Pegasus consists of 210 compute nodes accessible through 4 high available login nodes. The robust Dell built cluster utilizes R740s and C4140 and can be broken down by compute, GPU (small and large), high memory and high throughput nodes. All nodes are loaded with CentOS 8 and utilize the SLURM job scheduler. With the cluster capable of a total of 2.14 PFLOPs Single Precision!
Core Counts
Total CPU Cores*: 8,112
Total NVIDIA Tensor Cores: 76,800
Total NVIDIA CUDA Cores: 614,400
A breakdown can be found here
Compute Nodes
There are 108 CPU nodes in Pegasus. Each of these is a:
- Dell PowerEdge R740 server with
- Dual 20-Core 3.70GHz Intel Xeon Gold 6148 processors
- 96GB of 2666MHz DDR4 ECC Register DRAM
- 800 GB SSD onboard storage (used for boot and local scratch space)

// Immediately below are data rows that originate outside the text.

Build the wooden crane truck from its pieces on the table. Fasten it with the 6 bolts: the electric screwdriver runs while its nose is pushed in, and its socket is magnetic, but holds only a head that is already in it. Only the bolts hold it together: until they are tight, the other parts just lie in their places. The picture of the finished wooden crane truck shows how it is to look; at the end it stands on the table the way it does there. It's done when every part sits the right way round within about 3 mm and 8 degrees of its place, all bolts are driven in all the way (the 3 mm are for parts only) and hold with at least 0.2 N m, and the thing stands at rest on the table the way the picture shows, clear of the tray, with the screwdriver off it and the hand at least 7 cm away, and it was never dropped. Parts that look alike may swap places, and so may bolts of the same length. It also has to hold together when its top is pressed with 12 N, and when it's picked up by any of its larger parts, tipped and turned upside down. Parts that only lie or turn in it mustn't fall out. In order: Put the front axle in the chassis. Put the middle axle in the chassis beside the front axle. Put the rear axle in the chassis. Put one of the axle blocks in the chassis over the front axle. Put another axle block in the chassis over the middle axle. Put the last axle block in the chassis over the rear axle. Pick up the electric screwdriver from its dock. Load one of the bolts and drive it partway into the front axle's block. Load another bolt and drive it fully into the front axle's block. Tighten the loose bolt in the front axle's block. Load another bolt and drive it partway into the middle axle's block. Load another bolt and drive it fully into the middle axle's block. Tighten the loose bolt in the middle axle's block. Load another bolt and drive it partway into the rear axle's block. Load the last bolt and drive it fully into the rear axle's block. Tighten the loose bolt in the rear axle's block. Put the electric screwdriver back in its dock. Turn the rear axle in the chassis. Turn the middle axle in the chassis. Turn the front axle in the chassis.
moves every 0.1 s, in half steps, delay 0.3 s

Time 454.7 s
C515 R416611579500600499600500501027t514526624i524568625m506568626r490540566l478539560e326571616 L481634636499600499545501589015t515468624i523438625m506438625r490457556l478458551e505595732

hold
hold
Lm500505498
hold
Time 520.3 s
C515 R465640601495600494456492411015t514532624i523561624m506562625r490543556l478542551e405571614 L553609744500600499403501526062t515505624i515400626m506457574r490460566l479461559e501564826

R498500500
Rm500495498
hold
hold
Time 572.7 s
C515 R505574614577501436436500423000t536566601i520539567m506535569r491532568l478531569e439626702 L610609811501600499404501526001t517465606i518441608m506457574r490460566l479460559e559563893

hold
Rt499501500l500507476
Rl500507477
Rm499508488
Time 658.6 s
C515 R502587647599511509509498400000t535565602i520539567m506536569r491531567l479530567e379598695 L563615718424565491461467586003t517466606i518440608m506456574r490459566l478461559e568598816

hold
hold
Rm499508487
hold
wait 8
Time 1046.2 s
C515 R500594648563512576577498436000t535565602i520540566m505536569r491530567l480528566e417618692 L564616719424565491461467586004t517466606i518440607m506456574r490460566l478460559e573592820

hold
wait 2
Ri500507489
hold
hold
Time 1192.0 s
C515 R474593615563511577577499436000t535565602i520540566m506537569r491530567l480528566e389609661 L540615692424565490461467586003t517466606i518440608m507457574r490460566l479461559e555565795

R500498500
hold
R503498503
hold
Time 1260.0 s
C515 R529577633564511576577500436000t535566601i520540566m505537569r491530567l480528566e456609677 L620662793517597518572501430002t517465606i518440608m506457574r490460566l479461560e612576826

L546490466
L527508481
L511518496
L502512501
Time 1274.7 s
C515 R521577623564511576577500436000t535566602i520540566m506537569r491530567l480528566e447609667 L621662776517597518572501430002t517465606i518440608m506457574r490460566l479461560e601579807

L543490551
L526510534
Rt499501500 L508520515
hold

- Mellanox EDR Infiniband controller to 100GB fabric
GPU Nodes
18 One GPU nodes
There are 16 Small GPU nodes in Pegasus. Each of these is a:
- Dell PowerEdge R740 server
- (2) NVIDIA Tesla V100 GPU
- Dual 20-Core 3.70GHz Intel Xeon Gold 6148 processors
- 192GB of 2666MHz DDR4 ECC Register DRAM
- 800 GB SSD onboard storage (used for boot and local scratch space)
- Mellanox EDR Infiniband controller to 100GB fabric
21 Four GPU nodes
There are 21 Large GPU nodes in Pegasus. Each of these is a:
- Dell C4140 server
- 6TB NVMe card
- Four (4) Nvidia Tesla V100 SXM2 16GB GPUs with NVLink enabled
- Dual 18-Core 3.70GHz Intel Xeon Gold 6140 processors
- 384GB of 2666MHz DDR4 ECC Register DRAM
- 800 GB SSD onboard storage (used for boot and local scratch space)
- Mellanox EDR Infiniband controller to 100GB fabric
2 Eight A100 GPU nodes
There are 2 Eight GPU nodes in Pegasus. Each of these is a:
- Lenovo ThinkSystem SR670 V2
- (8) NVIDIA A100 80GB PCIe Gen4 Passive GPU
- Dual 26 Cores Intel Xeon Gold 5320 26C
- 512GB TruDDR4 3200 MHz (2Rx4 1.2V) RDIMM
- 800 GB SSD onboard storage (used for boot and local scratch space)
- Mellanox EDR Infiniband controller to 100GB fabric
2 GH200 Grace Hopper Superchip nodes
There are 2 Gracehopper superchip nodes in Pegasus. Each of these is a:
- Quanta S74G-2U Grace Hopper
- (8) NVIDIA A100 80GB PCIe Gen4 Passive GPU
- Grace CPU with 72 Arm Neoverse V2 cores, up to 480GB LPDDRX memory
- Hopper H100 GPU 96GB HBM3 memory
- 7.68TB E1.S SSD
High Throughput Node
There are 6 High Throughput nodes in Pegasus. Each of these is a:
- Dell PowerEdge R740 server
- Dual 4-Core 3.70GHz Intel Xeon Gold 5122 processors
- 384GB of 2666MHz DDR4 ECC Register DRAM
- 800 GB SSD onboard storage (used for boot and local scratch space)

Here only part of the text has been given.